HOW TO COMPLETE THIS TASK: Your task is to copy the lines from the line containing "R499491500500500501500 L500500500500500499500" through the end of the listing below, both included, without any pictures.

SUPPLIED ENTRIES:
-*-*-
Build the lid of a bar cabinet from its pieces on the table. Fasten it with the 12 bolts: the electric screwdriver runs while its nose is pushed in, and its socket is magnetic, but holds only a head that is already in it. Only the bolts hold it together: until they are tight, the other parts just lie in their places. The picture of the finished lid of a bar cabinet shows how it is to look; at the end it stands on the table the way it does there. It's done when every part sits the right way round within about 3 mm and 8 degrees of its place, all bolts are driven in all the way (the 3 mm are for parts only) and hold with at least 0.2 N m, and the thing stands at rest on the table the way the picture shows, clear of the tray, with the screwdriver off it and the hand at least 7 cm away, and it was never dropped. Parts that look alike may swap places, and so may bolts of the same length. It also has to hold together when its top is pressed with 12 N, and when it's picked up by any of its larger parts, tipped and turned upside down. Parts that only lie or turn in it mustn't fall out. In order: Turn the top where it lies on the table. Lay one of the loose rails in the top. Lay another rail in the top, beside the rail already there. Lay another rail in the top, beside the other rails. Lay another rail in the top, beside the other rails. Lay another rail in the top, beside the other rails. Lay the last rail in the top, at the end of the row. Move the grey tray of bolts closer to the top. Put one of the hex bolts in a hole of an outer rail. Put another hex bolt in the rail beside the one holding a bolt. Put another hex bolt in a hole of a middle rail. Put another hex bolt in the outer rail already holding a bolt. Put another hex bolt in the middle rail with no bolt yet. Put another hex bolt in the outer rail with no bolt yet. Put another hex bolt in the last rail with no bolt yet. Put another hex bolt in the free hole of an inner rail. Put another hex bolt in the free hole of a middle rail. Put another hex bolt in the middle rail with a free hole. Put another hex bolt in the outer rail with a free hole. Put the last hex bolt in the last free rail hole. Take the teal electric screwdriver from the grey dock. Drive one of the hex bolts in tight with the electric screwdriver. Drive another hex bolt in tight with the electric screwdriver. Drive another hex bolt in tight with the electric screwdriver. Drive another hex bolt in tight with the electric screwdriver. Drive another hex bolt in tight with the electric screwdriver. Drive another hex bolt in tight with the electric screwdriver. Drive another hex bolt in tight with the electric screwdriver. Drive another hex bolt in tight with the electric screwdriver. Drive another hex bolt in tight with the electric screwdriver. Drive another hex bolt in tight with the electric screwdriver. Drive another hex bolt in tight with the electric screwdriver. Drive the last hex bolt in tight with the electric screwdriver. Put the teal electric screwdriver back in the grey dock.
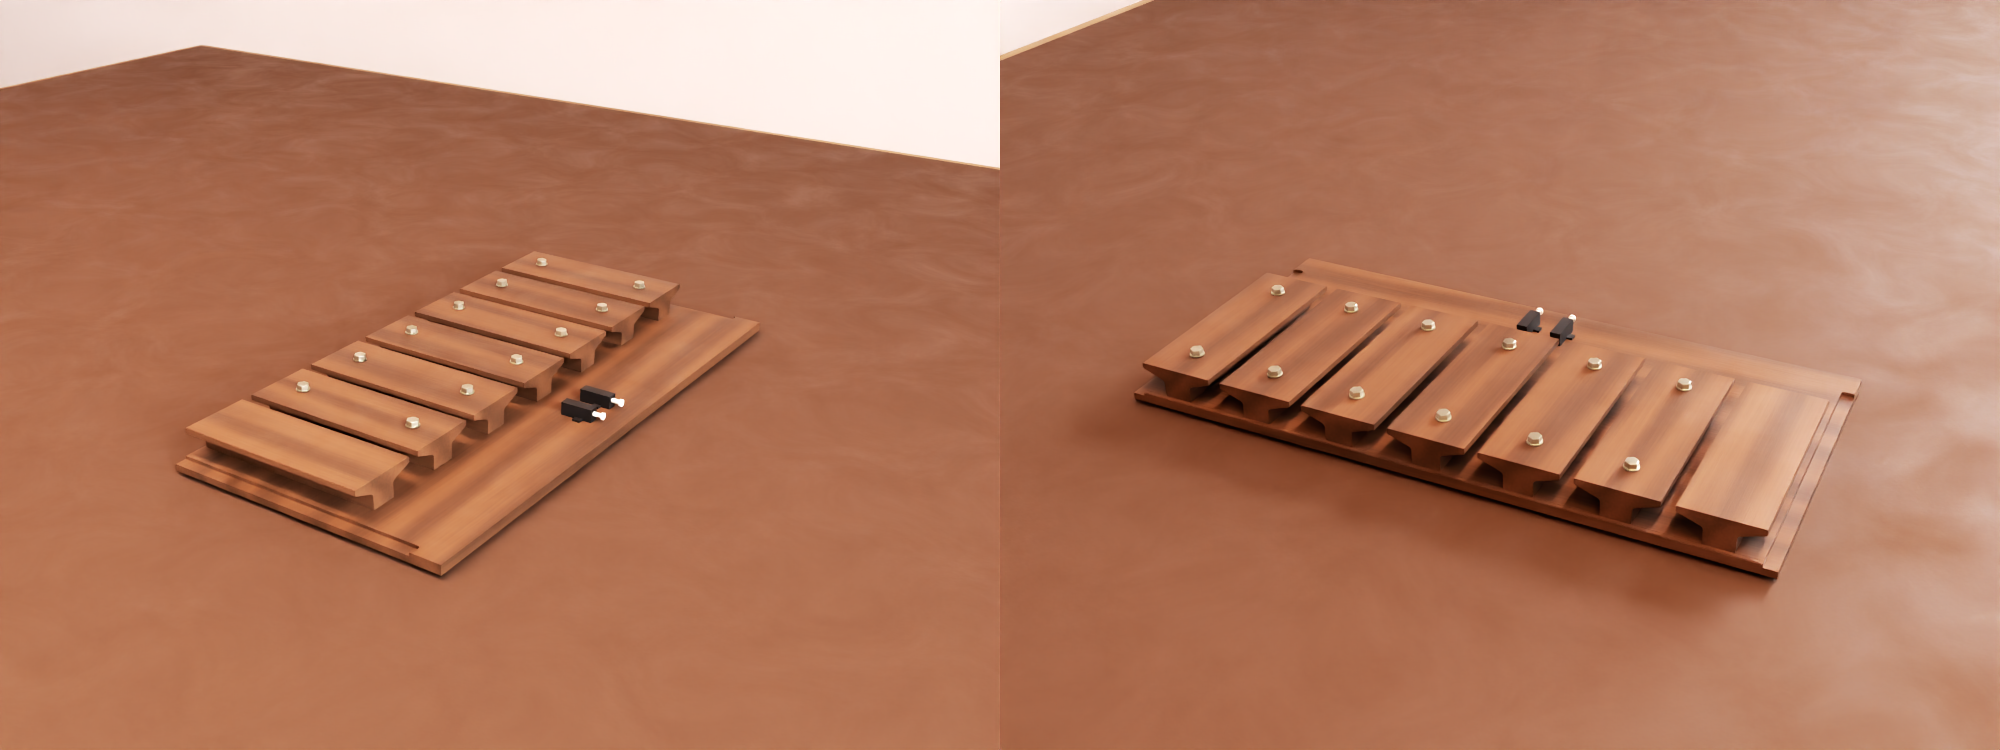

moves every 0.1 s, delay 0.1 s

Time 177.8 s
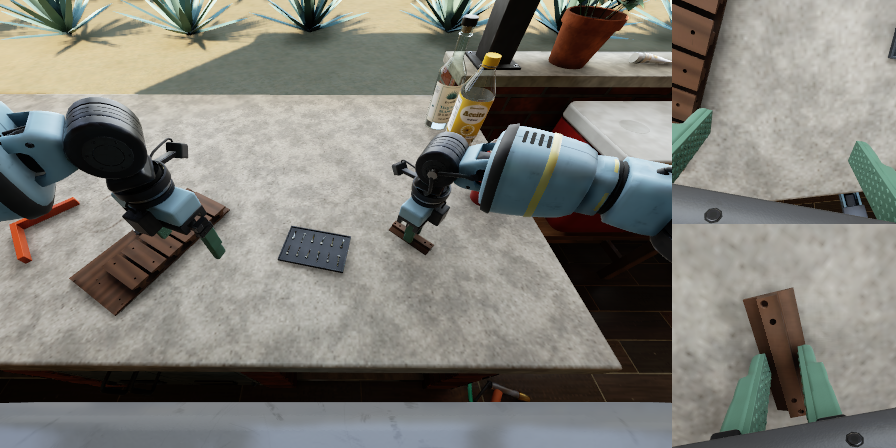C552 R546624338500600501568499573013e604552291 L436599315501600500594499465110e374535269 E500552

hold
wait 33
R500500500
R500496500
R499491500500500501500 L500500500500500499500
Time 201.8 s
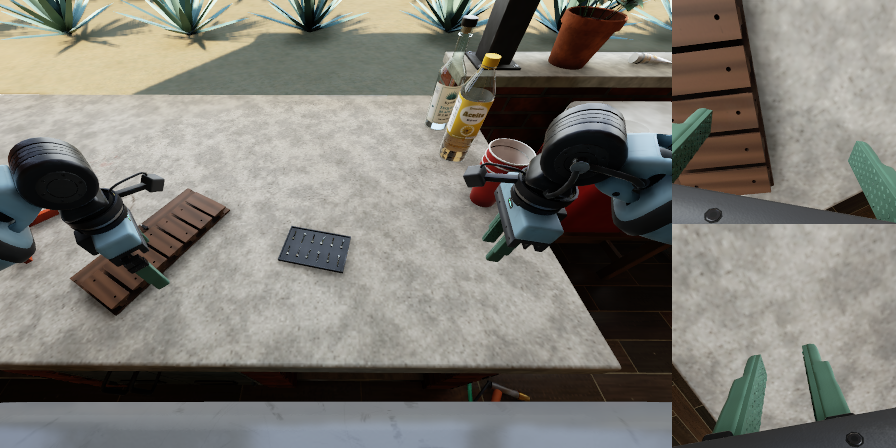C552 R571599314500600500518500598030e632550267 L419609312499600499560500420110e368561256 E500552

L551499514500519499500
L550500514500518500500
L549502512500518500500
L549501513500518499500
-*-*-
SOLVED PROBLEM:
R499491500500500501500 L500500500500500499500
Time 201.8 s
C552 R571599314500600500518500598030e632550267 L419609312499600499560500420110e368561256 E500552

L551499514500519499500
L550500514500518500500
L549502512500518500500
L549501513500518499500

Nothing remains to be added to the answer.